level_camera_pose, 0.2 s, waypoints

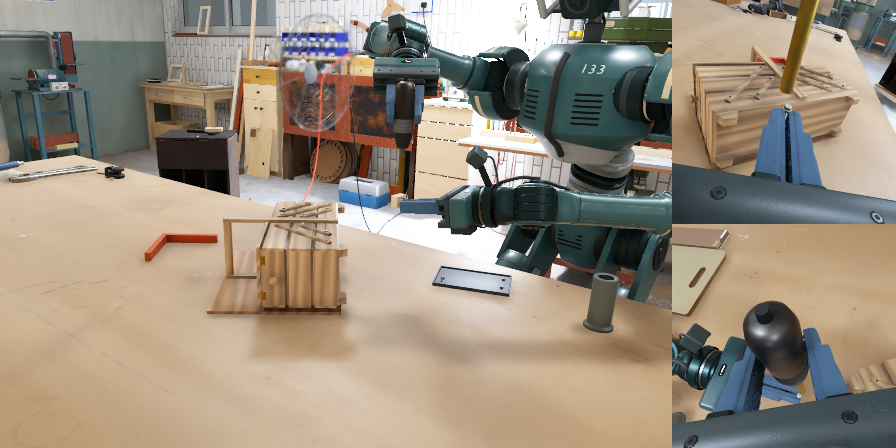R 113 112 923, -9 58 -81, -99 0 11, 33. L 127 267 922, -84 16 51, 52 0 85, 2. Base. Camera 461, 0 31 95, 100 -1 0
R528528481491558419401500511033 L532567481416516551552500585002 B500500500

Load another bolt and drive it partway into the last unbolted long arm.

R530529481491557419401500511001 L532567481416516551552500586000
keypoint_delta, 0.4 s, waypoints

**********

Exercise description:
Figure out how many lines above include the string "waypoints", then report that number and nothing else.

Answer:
2